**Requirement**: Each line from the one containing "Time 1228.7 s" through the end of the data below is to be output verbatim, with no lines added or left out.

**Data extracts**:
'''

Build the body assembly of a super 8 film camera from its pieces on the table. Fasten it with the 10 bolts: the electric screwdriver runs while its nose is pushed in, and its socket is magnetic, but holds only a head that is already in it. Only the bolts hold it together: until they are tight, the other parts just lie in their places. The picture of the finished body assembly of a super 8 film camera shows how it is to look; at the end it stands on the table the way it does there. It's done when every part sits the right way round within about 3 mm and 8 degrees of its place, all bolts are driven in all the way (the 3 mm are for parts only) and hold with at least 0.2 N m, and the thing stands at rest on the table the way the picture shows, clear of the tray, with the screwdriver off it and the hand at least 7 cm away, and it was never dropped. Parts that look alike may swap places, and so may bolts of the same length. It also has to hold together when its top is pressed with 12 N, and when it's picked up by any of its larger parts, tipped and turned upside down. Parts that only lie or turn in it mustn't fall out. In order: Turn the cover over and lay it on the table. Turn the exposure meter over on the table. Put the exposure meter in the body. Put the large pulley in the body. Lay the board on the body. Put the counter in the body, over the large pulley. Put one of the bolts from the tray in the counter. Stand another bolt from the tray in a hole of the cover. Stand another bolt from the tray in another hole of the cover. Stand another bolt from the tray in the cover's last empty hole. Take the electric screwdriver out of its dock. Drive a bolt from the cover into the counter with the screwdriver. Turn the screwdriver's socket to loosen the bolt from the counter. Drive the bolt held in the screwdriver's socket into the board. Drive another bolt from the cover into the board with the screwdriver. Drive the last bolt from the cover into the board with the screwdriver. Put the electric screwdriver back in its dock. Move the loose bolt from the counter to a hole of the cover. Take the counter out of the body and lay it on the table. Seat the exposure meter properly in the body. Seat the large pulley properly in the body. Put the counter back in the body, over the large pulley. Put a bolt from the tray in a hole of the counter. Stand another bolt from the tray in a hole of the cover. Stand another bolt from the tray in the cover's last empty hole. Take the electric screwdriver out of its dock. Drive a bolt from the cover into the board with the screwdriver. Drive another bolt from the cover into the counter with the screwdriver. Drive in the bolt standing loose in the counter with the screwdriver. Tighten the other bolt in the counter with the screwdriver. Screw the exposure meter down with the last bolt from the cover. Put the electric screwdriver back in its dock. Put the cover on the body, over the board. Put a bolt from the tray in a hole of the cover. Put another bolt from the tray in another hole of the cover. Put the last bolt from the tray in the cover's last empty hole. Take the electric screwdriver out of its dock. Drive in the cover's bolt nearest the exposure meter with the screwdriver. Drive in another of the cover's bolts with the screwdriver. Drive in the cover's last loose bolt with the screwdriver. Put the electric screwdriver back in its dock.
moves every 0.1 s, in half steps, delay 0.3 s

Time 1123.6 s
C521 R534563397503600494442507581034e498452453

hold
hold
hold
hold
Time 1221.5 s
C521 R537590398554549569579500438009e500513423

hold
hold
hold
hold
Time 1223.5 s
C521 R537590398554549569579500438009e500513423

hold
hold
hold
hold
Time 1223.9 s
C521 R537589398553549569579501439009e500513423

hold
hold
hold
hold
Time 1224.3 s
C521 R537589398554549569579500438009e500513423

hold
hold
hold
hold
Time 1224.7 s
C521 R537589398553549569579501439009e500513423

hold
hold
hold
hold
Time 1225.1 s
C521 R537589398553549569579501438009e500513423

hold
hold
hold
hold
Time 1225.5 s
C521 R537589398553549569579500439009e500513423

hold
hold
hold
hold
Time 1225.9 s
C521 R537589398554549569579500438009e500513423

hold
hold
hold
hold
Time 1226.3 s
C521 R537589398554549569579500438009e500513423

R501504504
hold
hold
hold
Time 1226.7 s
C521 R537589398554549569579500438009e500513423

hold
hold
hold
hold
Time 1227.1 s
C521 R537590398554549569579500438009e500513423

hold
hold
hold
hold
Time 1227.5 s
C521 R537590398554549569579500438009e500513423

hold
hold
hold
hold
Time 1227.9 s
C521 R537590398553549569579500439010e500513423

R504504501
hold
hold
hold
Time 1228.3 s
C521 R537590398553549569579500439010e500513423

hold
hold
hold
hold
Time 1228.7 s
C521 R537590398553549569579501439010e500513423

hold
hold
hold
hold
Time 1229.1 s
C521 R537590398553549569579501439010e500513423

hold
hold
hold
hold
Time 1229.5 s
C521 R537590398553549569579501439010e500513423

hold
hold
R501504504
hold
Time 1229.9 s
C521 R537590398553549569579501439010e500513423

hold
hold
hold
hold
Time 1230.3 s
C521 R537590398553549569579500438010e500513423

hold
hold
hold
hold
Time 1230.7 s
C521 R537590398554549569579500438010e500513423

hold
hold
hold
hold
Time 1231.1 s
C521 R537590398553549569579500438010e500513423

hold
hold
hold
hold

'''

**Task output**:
Time 1228.7 s
C521 R537590398553549569579501439010e500513423

hold
hold
hold
hold
Time 1229.1 s
C521 R537590398553549569579501439010e500513423

hold
hold
hold
hold
Time 1229.5 s
C521 R537590398553549569579501439010e500513423

hold
hold
R501504504
hold
Time 1229.9 s
C521 R537590398553549569579501439010e500513423

hold
hold
hold
hold
Time 1230.3 s
C521 R537590398553549569579500438010e500513423

hold
hold
hold
hold
Time 1230.7 s
C521 R537590398554549569579500438010e500513423

hold
hold
hold
hold
Time 1231.1 s
C521 R537590398553549569579500438010e500513423

hold
hold
hold
hold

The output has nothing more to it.